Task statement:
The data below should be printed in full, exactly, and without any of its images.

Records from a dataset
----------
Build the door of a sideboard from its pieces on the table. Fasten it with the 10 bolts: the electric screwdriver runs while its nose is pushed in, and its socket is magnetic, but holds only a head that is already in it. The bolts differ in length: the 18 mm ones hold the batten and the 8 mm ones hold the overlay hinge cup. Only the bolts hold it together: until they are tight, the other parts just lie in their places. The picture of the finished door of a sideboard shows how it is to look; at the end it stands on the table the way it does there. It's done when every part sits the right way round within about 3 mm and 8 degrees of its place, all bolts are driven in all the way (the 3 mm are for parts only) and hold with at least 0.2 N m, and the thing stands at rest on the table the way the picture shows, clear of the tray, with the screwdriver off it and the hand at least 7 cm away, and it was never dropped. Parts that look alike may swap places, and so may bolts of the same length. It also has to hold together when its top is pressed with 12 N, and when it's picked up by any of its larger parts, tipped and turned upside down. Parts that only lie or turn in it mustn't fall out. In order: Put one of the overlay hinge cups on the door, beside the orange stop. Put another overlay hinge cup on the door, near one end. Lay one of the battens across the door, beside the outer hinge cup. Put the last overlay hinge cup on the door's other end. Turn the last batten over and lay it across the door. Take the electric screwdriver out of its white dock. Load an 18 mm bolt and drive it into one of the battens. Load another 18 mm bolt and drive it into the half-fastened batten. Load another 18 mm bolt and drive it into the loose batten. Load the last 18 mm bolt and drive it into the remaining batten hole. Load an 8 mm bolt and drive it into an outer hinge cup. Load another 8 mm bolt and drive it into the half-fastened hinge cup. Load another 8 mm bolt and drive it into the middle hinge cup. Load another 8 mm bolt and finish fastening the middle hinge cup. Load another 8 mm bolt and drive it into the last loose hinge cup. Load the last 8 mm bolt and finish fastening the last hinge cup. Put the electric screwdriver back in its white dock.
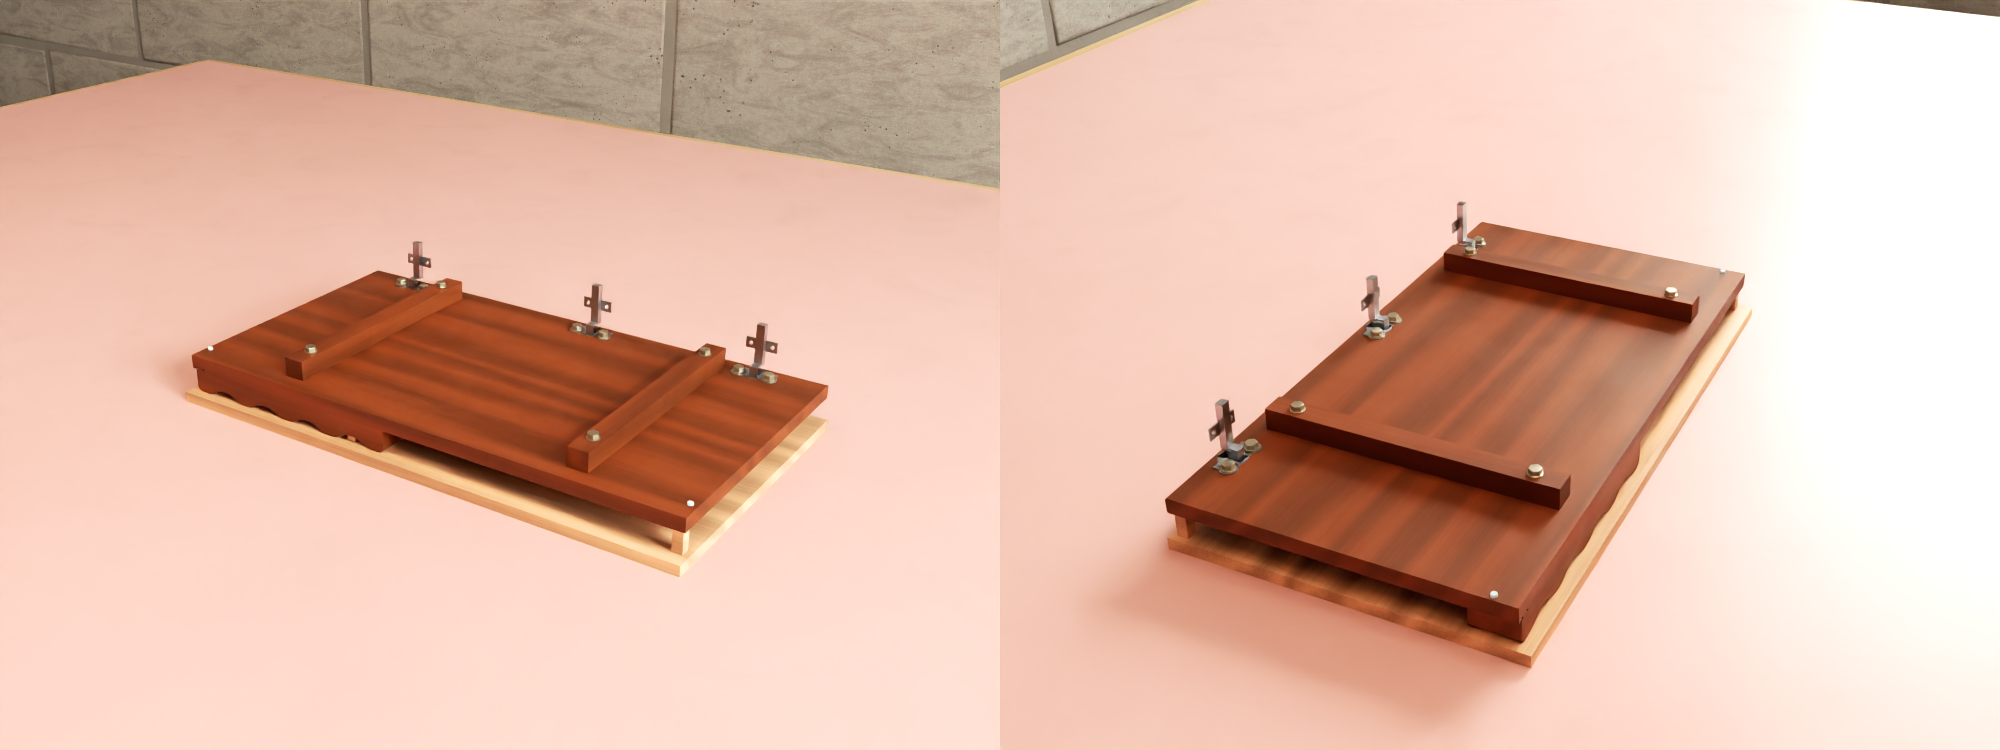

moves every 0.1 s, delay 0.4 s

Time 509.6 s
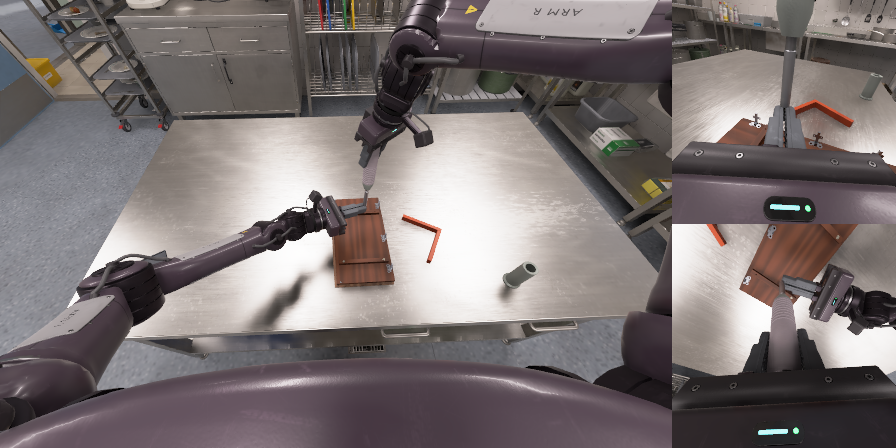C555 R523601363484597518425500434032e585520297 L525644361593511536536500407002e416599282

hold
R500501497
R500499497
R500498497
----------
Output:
Build the door of a sideboard from its pieces on the table. Fasten it with the 10 bolts: the electric screwdriver runs while its nose is pushed in, and its socket is magnetic, but holds only a head that is already in it. The bolts differ in length: the 18 mm ones hold the batten and the 8 mm ones hold the overlay hinge cup. Only the bolts hold it together: until they are tight, the other parts just lie in their places. The picture of the finished door of a sideboard shows how it is to look; at the end it stands on the table the way it does there. It's done when every part sits the right way round within about 3 mm and 8 degrees of its place, all bolts are driven in all the way (the 3 mm are for parts only) and hold with at least 0.2 N m, and the thing stands at rest on the table the way the picture shows, clear of the tray, with the screwdriver off it and the hand at least 7 cm away, and it was never dropped. Parts that look alike may swap places, and so may bolts of the same length. It also has to hold together when its top is pressed with 12 N, and when it's picked up by any of its larger parts, tipped and turned upside down. Parts that only lie or turn in it mustn't fall out. In order: Put one of the overlay hinge cups on the door, beside the orange stop. Put another overlay hinge cup on the door, near one end. Lay one of the battens across the door, beside the outer hinge cup. Put the last overlay hinge cup on the door's other end. Turn the last batten over and lay it across the door. Take the electric screwdriver out of its white dock. Load an 18 mm bolt and drive it into one of the battens. Load another 18 mm bolt and drive it into the half-fastened batten. Load another 18 mm bolt and drive it into the loose batten. Load the last 18 mm bolt and drive it into the remaining batten hole. Load an 8 mm bolt and drive it into an outer hinge cup. Load another 8 mm bolt and drive it into the half-fastened hinge cup. Load another 8 mm bolt and drive it into the middle hinge cup. Load another 8 mm bolt and finish fastening the middle hinge cup. Load another 8 mm bolt and drive it into the last loose hinge cup. Load the last 8 mm bolt and finish fastening the last hinge cup. Put the electric screwdriver back in its white dock.

moves every 0.1 s, delay 0.4 s

Time 509.6 s
C555 R523601363484597518425500434032e585520297 L525644361593511536536500407002e416599282

hold
R500501497
R500499497
R500498497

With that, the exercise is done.